Mading AFIIQ Meriah Dan Terarah

Selasa, 19 Maret 2013

pondok pesantren jamsaren surakarta (solo)



BILA Pondok Jamsaren diklaim sebagai pondok pesantren tertua di Pulau Jawa, barangkali memang ada benarnya. Sebab, pondok pesantren yang berlokasi di Jalan Veteran 263 Serengan Solo ini sudah berdiri sekitar tahun 1750. Dalam sejarahnya, pondok ini melewati dua periode, setelah mengalami kevakuman hampir 50 tahun, antara 1830 - 1878.
Semula, pondok pesantren yang didirikan pada masa pemerintahan Pakubuwono IV ini hanya berupa surau kecil. Kala itu, PB IV mendatangkan para ulama, di antaranya Kiai Jamsari (Banyumas). Nama Jamsaren itu juga diambil dari nama kediaman Kiai Jamsari yang kemudian diabadikan hingga sekarang.

Vakumnya pondok pada 1830 disebabkan terjadinya operasi tentara Belanda. Operasi itu dimulai lantaran Belanda kalah perang dengan Pangeran Diponegoro pada 1825 di Yogyakarta. Karena kalah, Belanda melancarkan serangkaian tipu muslihat dan selanjutnya berhasil menjebak Pangeran Diponegoro. Karena itu pada 1830, para kiai dan pembantu Pangeran Diponegoro di Surakarta dan PB VI bersembunyi dan keluar dari Surakarta ke daerah lain, termasuk Kiai Jamsari II (putra Kiai Jamsari) dan santrinya.
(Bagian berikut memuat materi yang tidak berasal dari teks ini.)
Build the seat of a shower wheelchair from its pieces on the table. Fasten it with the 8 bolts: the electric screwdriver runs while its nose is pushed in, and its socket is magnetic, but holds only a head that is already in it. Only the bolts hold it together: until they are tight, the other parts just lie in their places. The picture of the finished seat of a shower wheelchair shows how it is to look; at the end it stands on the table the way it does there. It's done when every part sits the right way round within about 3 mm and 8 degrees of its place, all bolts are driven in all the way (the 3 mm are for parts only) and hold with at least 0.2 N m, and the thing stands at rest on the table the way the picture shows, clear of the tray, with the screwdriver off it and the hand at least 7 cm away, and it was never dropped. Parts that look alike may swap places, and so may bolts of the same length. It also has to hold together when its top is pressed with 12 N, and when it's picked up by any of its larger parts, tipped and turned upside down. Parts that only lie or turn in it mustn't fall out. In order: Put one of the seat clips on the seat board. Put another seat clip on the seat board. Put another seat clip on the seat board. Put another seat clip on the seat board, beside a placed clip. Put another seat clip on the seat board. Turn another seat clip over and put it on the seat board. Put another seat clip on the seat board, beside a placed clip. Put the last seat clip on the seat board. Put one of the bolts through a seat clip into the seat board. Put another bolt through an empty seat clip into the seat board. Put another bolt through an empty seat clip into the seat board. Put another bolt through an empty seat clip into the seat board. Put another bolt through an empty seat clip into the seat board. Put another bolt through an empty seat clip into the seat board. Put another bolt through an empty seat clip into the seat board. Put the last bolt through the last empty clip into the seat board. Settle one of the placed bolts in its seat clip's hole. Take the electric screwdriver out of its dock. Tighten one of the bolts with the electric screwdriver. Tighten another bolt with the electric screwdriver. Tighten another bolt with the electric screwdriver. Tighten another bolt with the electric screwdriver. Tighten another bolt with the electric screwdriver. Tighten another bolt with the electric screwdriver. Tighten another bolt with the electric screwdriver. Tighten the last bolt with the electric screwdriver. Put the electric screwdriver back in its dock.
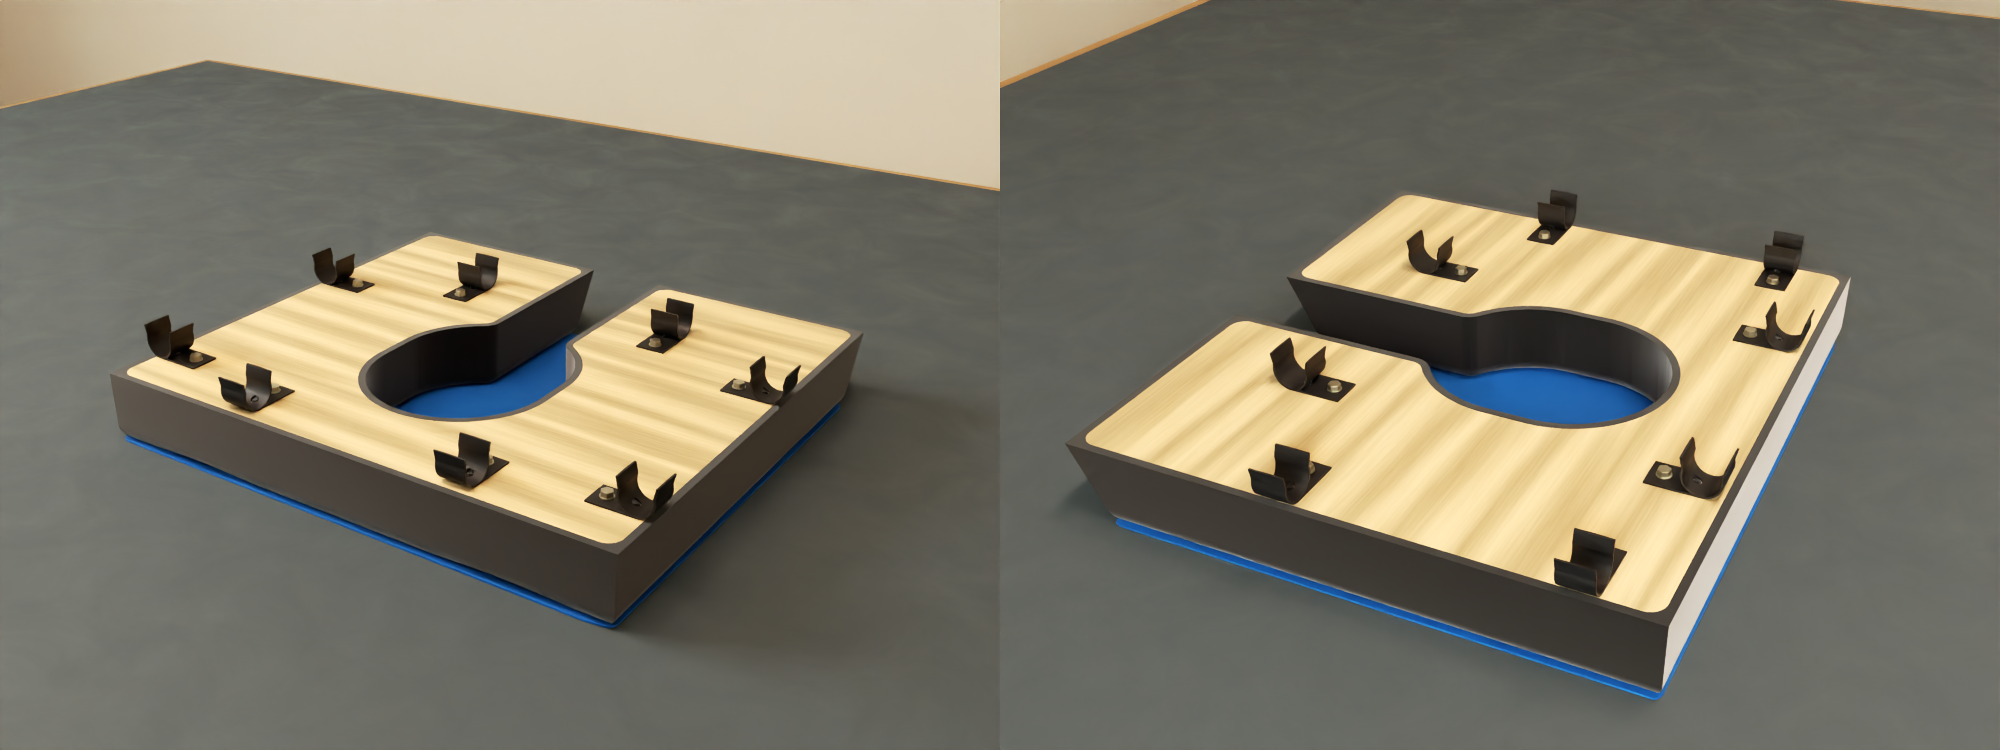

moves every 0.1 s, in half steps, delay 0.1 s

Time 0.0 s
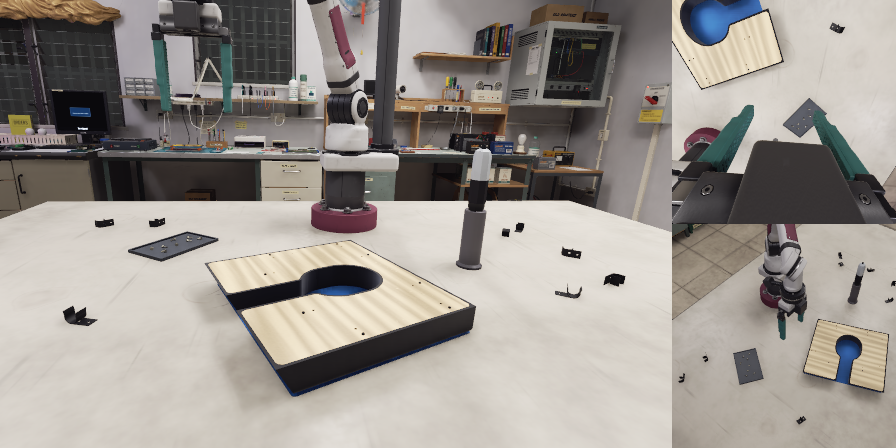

Setelah sekitar 50 tahun kosong, seorang kiai alim dari Klaten yang merupakan keturunan pembantu Pangeran Diponegoro, Kiai H Idris membangun kembali surau tersebut. Tentu lebih lengkap dan diperluas dari kondisi semula.

Bahasa Jawa

Materi yang diajarkan adalah kitab-kitab Al Islam berbahasa Arab dan diterjemahkan dengan bahasa Jawa Pegon (bahasa yang disesuaikan dengan susunan bahasa Arab), seperti Nahwu Shorof, Tajwid, Qiroah, Tafsir, Fiqh, Hadits, Mantiq, Tarikh dan Ilmu Tasawwuf. Metode pengajaran pun dengan cara sorogan (maju satu per satu), sebagian yang lain dengan cara wekton atau blandongan (cara berkelompok), masing-masing membawa kitab sendiri.

Para santri tidak hanya datang dari Solo sekitar, tetapi juga datang dari daerah lain di Pulau Jawa, di antaranya Tegal, Semarang, Banten, Jombang, dan Mojokerto. Pada 1908, mushala pondok pesantren diganti dengan bangunan masjid tembok dan berlangsung hingga sekarang. Pada 1913, sistem pengajian sorogan diganti dengan sistem kelas. Beberapa nama besar pernah lahir dari pondok ini, di antaranya Munawir Sazali (mantan Menteri Agama RI) dan Miftah Farid (Ketua MUI Jabar).

Dalam perkembangannya, Pondok Pesantren Jamsaren kemudian bekerja sama dengan Yayasan Perguruan Al Islam Surakarta.

Kini, sebagian besar santrinya adalah siswa SMP dan SMA Al Islam Surakarta. Dari 129 santri, 120 di antaranya adalah siswa SMA 1 Al Islam. Adapun sisanya siswa SMP Al Islam. "Hampir 95 persen santri kami adalah siswa SMP dan SMA 1 Al Islam. Ada juga dari SMA Negeri, tapi cuma seorang," kata staf kesekretariatan Pondok Pesantren Jamsaren, Suntoro.

Ada beberapa aturan ketat yang harus ditaati para santri yang semuanya laki-laki itu, di antaranya tidak boleh merokok dan wajib menaati jam wajib belajar selepas salat isya hingga pukul 22.30. Pada waktu itu, masing-masing belajar khusus untuk mengulang pelajaran di sekolah. Adapun ilmu agama diajarkan setelah asar. "Selepas isya, semua santri harus belajar di masjid. Ada enam ustad yang melakukan pendampingan sekaligus pemantauan."

Karena itu, tak heran bila santri Pondok Jamsaren rata-rata berprestasi di sekolahnya. Tak hanya ilmu agama, santri juga dibekali dengan ekstrakurikuler seperti organisasi semacam OSIS dan bela diri. "Hampir seluruh santri kami berhasil meraih peringkat sepuluh besar di kelas masing-masing. Mereka juga aktif di organisasi sekolahnya."